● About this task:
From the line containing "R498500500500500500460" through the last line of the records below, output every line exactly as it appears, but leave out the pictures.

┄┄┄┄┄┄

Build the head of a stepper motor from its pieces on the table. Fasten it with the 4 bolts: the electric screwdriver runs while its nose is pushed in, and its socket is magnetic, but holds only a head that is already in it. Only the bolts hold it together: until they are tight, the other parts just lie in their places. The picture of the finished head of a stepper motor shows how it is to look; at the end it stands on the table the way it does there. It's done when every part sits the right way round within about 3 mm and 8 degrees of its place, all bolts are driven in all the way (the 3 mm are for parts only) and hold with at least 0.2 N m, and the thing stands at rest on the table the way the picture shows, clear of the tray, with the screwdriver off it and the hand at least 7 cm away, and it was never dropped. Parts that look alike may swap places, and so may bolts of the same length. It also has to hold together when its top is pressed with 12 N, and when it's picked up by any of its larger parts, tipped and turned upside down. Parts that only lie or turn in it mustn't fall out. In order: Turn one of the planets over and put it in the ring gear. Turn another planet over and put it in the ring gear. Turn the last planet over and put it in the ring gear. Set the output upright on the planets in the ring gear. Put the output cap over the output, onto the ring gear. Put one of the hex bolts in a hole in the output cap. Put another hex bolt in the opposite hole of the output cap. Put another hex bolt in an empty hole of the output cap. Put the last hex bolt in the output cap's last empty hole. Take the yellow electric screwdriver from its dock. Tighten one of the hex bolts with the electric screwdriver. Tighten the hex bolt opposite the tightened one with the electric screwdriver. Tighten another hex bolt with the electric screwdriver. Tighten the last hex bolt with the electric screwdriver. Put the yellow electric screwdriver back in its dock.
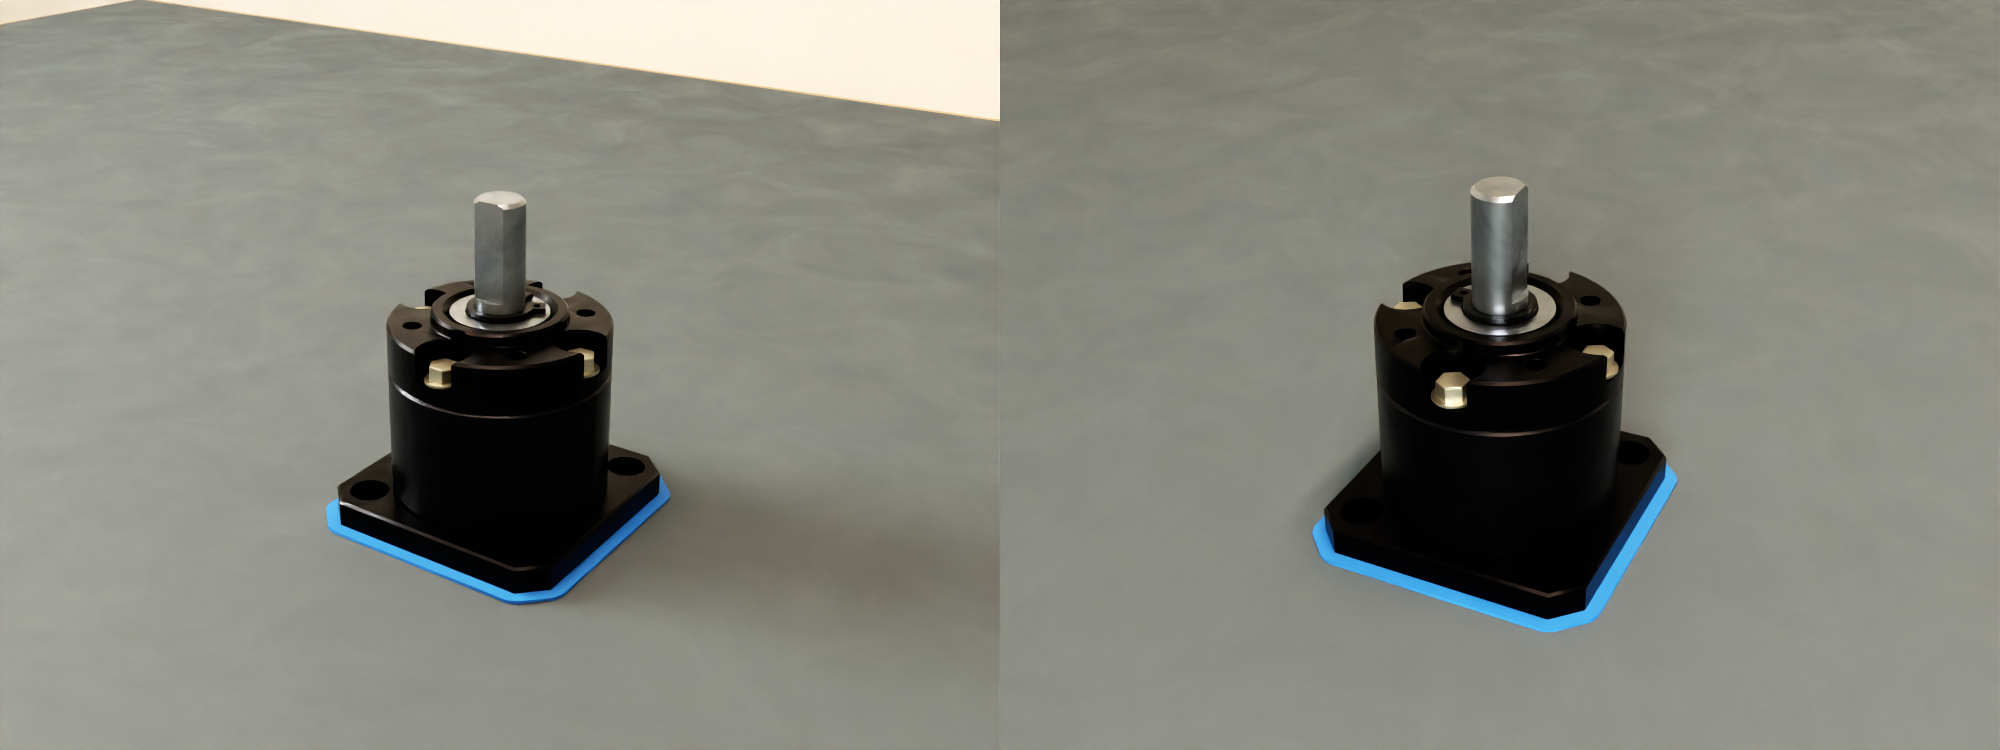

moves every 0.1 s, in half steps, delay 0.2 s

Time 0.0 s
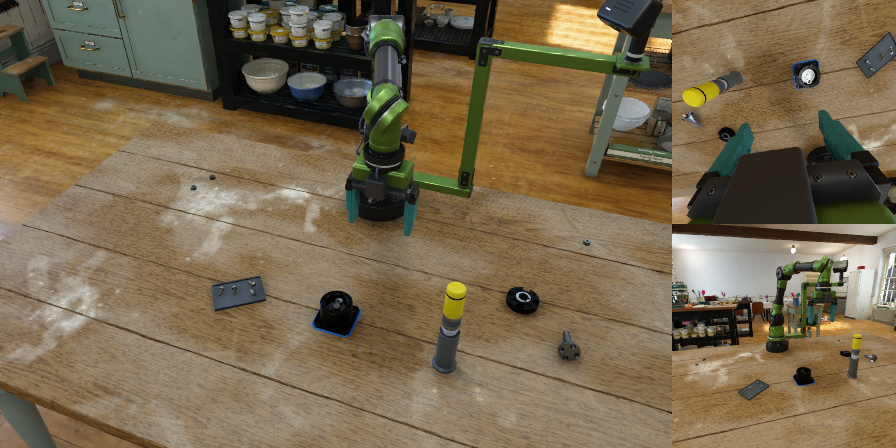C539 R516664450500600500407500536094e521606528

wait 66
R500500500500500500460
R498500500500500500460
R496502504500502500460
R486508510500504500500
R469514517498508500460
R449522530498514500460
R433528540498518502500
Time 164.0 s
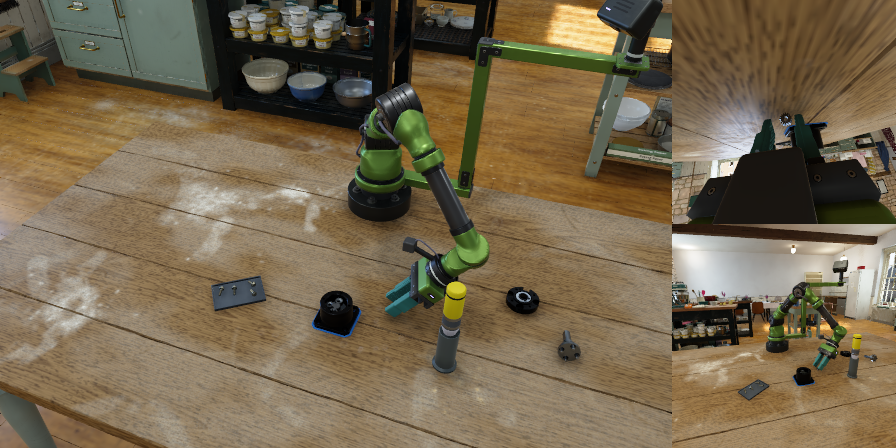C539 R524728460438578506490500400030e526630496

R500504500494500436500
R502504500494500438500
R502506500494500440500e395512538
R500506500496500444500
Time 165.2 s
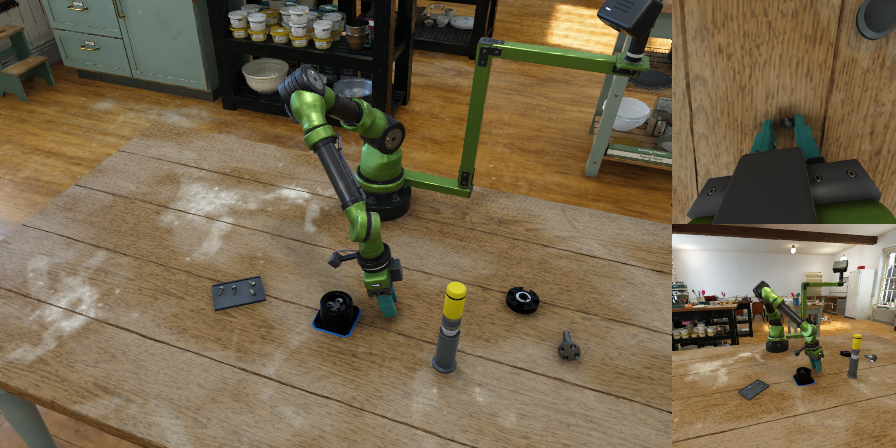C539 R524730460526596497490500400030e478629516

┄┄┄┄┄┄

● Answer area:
R498500500500500500460
R496502504500502500460
R486508510500504500500
R469514517498508500460
R449522530498514500460
R433528540498518502500
Time 164.0 s
C539 R524728460438578506490500400030e526630496

R500504500494500436500
R502504500494500438500
R502506500494500440500e395512538
R500506500496500444500
Time 165.2 s
C539 R524730460526596497490500400030e478629516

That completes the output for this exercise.